Hey, when is a man like a Haggis? After a Burns dinner when he’s a stuffed paunch reeking of whisky. Raise your hand if you were worried I was going to reference the stabbing it with a knife and it was going to be all “Trenching your gushing entrails bright”.

Speaking of which, I don’t understand why some people think that a woman’s place is in the kitchen. The place that houses knives and fire.

But back to Burns and his women. I say I’m fond of him, but probably more fond of him because he’s dead and I’m not dating him. Although, who knows, maybe all of his women knew about the others and was okay with it. After all, he wrote:

Let not Woman e’er complain of inconstancy in love;
Let not woman e’er complain - fickle Man is apt to rove.
Look abroad through Nature’s range, Nature’s might law is change…
Mark the winds and mark the skies, oceans ebb and oceans flow
Sun and Moon but set to rise, round and round the seasons go
Why ask then of Silly Man to oppose great nature’s plan
We be constant while we can.

Oooh, I can’t help it, it’s nature’s way!

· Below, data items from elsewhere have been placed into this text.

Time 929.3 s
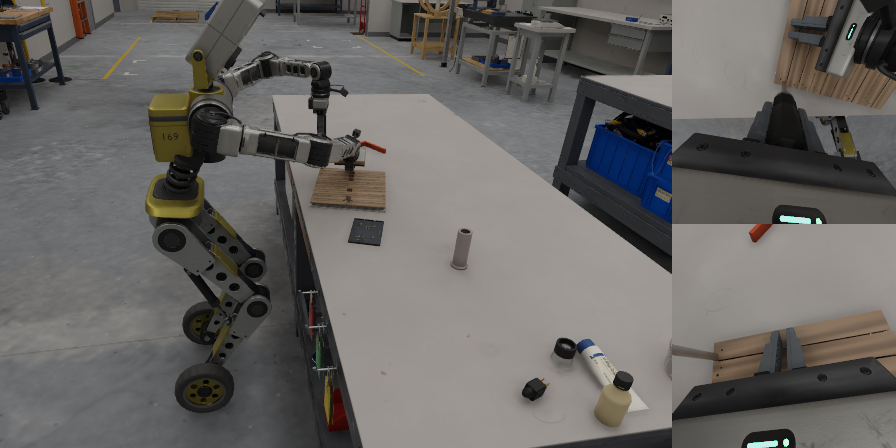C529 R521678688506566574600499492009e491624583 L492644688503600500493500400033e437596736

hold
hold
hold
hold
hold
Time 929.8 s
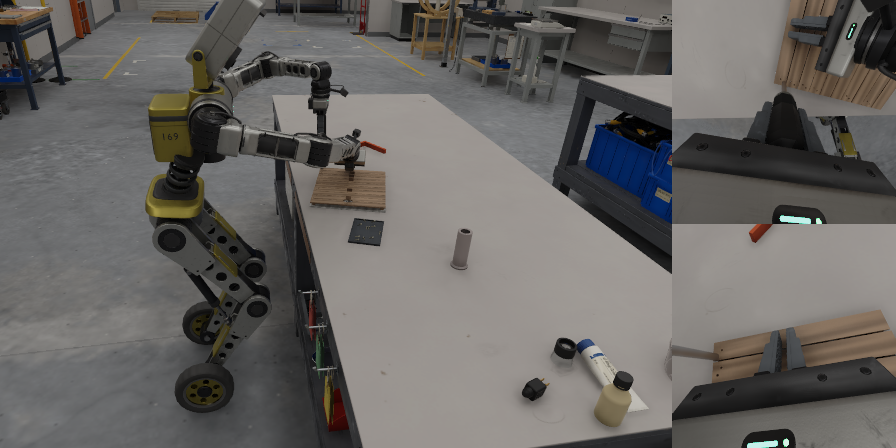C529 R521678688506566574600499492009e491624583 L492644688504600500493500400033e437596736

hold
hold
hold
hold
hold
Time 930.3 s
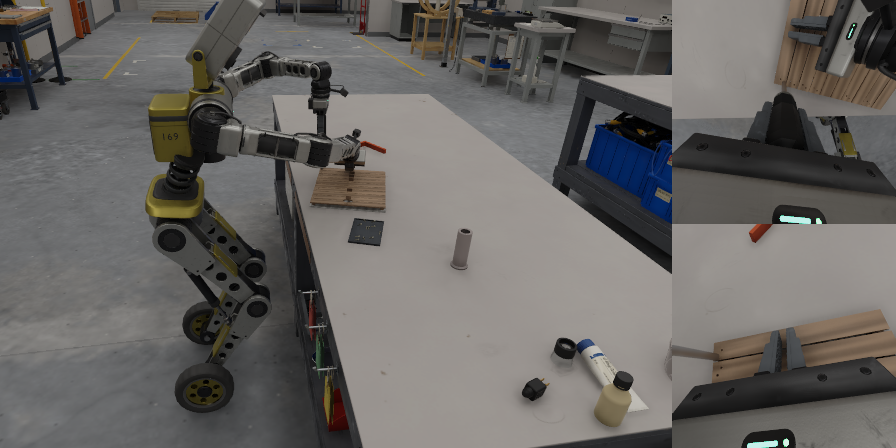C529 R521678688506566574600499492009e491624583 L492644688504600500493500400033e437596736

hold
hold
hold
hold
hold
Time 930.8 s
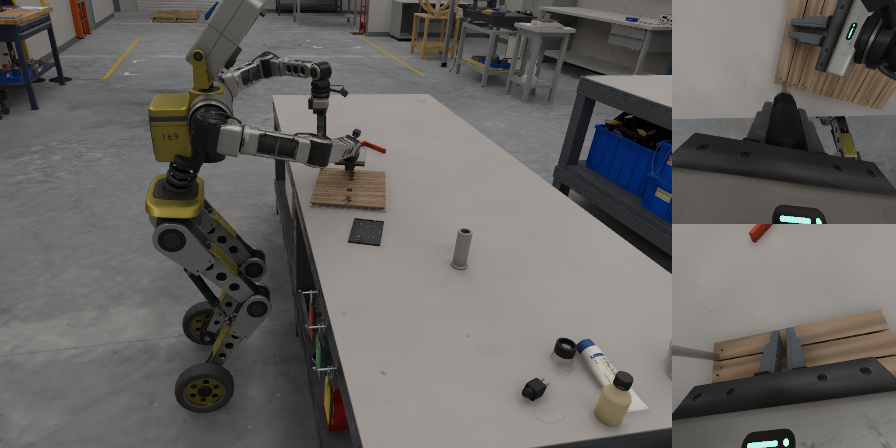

Yeah, that sort of makes me feel stabby again. But wait, let’s talk about nature for a minute, Rabbie. I mean, you’ve got black widow spiders where the female regularly eats the male after copulation. Heck, most spiders worth this way, although some male spiders are smart enough to bring a little packet of food, tide her over, keep her from being hangry. (Valentine’s Day is coming, gentlemen, so if you haven’t ordered your mate a packet of lovely chocolates, word to the wise, be a smart little spiderboy)

And praying mantis. Once they’re done...sometimes not even finished...munch, she’ll just eat his head while his poor little body keeps going. Although actually, true fact, they only do that if they’re being observed by a human, and rarely in the wild. Can you imagine, a mantis says to her partner “oooh, there’s that damn peeping tom entomologist again. I have an idea, this is going to be great, he’s totally going to freak out, let’s just start doing it and then I’m going to...oh, just roll with it, it’s going to be hysterical, I can’t wait to see the look on his face.”

Even Octopus females will often eat a couple of the male’s arms, sometimes just dragging the poor dude off to her cave like a female Blackbeard.

Komodo dragons don’t even need a male, they can fertilize their own damn eggs, thank you very much.

Topi antelope only come into heat one day a year and on that day, the female becomes extremely aggressive and spend 24 hours hounding all of the males in the area into exhaustion.

Female anglerfish are much bigger than the males which are just inches long. The male finds a female, attaches himself to her body and then just atrophies until all that’s left are his sex organs hanging off her that she uses whenever she wants fertilized eggs.

Sorry, clearly I’m enjoying this too much. And poor Rabbie didn’t have the benefit of Animal Planet and the internet, otherwise he never would have leaned that hard on Nature’s Plan.

Look, the man was a fine poet. “I never had the least thought or inclination of turning poet until I got heartily in love. Then rhyme and song became the spontaneous language of my heart.”

We may not be poets at this table, but we know love. And tonight we honor a man who gave us such wonderful words, and toast to the men in our lives who have brought so much love into our hearts. To Burns and the laddies!